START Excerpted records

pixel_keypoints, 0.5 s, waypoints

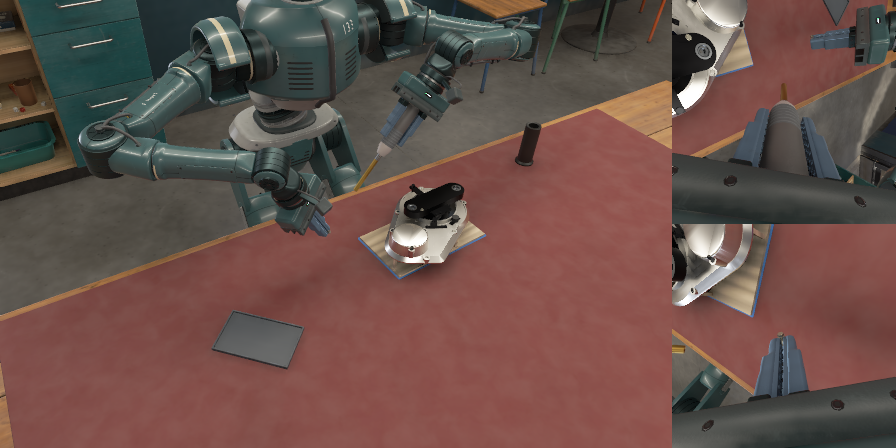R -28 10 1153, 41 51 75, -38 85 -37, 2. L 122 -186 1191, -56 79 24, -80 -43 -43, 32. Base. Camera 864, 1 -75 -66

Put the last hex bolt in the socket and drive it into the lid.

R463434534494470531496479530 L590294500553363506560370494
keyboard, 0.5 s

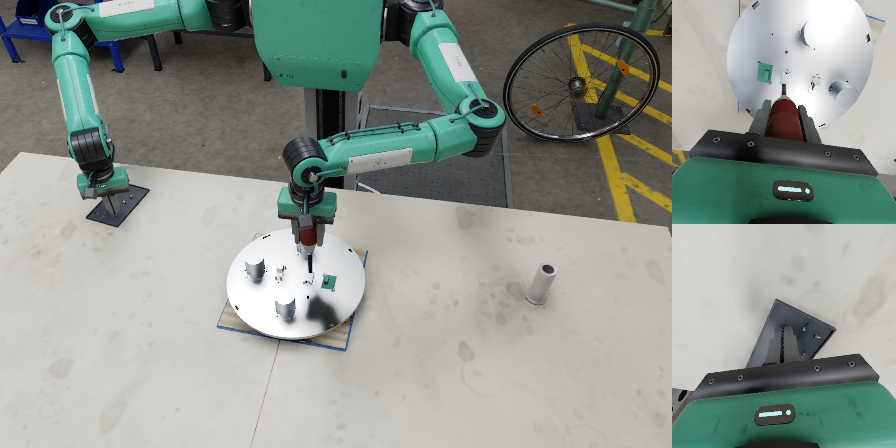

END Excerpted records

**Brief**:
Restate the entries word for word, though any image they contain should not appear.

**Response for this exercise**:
pixel_keypoints, 0.5 s, waypoints

R -28 10 1153, 41 51 75, -38 85 -37, 2. L 122 -186 1191, -56 79 24, -80 -43 -43, 32. Base. Camera 864, 1 -75 -66

Put the last hex bolt in the socket and drive it into the lid.

R463434534494470531496479530 L590294500553363506560370494
keyboard, 0.5 s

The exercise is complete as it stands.